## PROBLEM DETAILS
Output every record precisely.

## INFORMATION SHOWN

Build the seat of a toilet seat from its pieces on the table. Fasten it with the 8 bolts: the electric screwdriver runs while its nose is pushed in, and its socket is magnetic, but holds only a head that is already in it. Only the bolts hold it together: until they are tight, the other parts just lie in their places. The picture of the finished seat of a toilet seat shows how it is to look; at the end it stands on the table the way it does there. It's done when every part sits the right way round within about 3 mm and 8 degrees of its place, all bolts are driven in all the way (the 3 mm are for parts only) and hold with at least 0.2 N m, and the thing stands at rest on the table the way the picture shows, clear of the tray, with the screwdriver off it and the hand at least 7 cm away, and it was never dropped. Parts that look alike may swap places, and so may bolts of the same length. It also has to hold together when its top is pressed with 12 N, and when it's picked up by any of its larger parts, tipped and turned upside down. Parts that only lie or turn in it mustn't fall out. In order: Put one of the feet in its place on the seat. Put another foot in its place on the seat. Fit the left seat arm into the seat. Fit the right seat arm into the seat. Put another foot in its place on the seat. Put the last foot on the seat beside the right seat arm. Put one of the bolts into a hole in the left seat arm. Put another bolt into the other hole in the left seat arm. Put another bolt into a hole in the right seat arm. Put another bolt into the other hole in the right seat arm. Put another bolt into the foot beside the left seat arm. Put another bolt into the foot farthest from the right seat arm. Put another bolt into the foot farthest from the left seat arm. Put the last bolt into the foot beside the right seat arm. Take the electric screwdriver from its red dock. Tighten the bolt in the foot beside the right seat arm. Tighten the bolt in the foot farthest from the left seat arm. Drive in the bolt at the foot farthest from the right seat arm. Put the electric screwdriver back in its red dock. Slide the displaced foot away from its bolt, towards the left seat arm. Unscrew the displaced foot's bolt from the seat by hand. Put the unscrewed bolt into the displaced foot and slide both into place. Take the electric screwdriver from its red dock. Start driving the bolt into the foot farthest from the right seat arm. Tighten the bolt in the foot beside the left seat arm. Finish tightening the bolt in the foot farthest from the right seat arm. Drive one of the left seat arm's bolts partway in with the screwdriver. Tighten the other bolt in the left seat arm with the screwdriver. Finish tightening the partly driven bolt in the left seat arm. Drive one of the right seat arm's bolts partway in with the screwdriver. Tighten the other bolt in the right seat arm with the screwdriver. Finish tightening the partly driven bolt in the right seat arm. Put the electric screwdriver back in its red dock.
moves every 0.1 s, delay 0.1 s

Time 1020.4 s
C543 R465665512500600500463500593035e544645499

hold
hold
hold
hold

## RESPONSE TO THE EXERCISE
Build the seat of a toilet seat from its pieces on the table. Fasten it with the 8 bolts: the electric screwdriver runs while its nose is pushed in, and its socket is magnetic, but holds only a head that is already in it. Only the bolts hold it together: until they are tight, the other parts just lie in their places. The picture of the finished seat of a toilet seat shows how it is to look; at the end it stands on the table the way it does there. It's done when every part sits the right way round within about 3 mm and 8 degrees of its place, all bolts are driven in all the way (the 3 mm are for parts only) and hold with at least 0.2 N m, and the thing stands at rest on the table the way the picture shows, clear of the tray, with the screwdriver off it and the hand at least 7 cm away, and it was never dropped. Parts that look alike may swap places, and so may bolts of the same length. It also has to hold together when its top is pressed with 12 N, and when it's picked up by any of its larger parts, tipped and turned upside down. Parts that only lie or turn in it mustn't fall out. In order: Put one of the feet in its place on the seat. Put another foot in its place on the seat. Fit the left seat arm into the seat. Fit the right seat arm into the seat. Put another foot in its place on the seat. Put the last foot on the seat beside the right seat arm. Put one of the bolts into a hole in the left seat arm. Put another bolt into the other hole in the left seat arm. Put another bolt into a hole in the right seat arm. Put another bolt into the other hole in the right seat arm. Put another bolt into the foot beside the left seat arm. Put another bolt into the foot farthest from the right seat arm. Put another bolt into the foot farthest from the left seat arm. Put the last bolt into the foot beside the right seat arm. Take the electric screwdriver from its red dock. Tighten the bolt in the foot beside the right seat arm. Tighten the bolt in the foot farthest from the left seat arm. Drive in the bolt at the foot farthest from the right seat arm. Put the electric screwdriver back in its red dock. Slide the displaced foot away from its bolt, towards the left seat arm. Unscrew the displaced foot's bolt from the seat by hand. Put the unscrewed bolt into the displaced foot and slide both into place. Take the electric screwdriver from its red dock. Start driving the bolt into the foot farthest from the right seat arm. Tighten the bolt in the foot beside the left seat arm. Finish tightening the bolt in the foot farthest from the right seat arm. Drive one of the left seat arm's bolts partway in with the screwdriver. Tighten the other bolt in the left seat arm with the screwdriver. Finish tightening the partly driven bolt in the left seat arm. Drive one of the right seat arm's bolts partway in with the screwdriver. Tighten the other bolt in the right seat arm with the screwdriver. Finish tightening the partly driven bolt in the right seat arm. Put the electric screwdriver back in its red dock.
moves every 0.1 s, delay 0.1 s

Time 1020.4 s
C543 R465665512500600500463500593035e544645499

hold
hold
hold
hold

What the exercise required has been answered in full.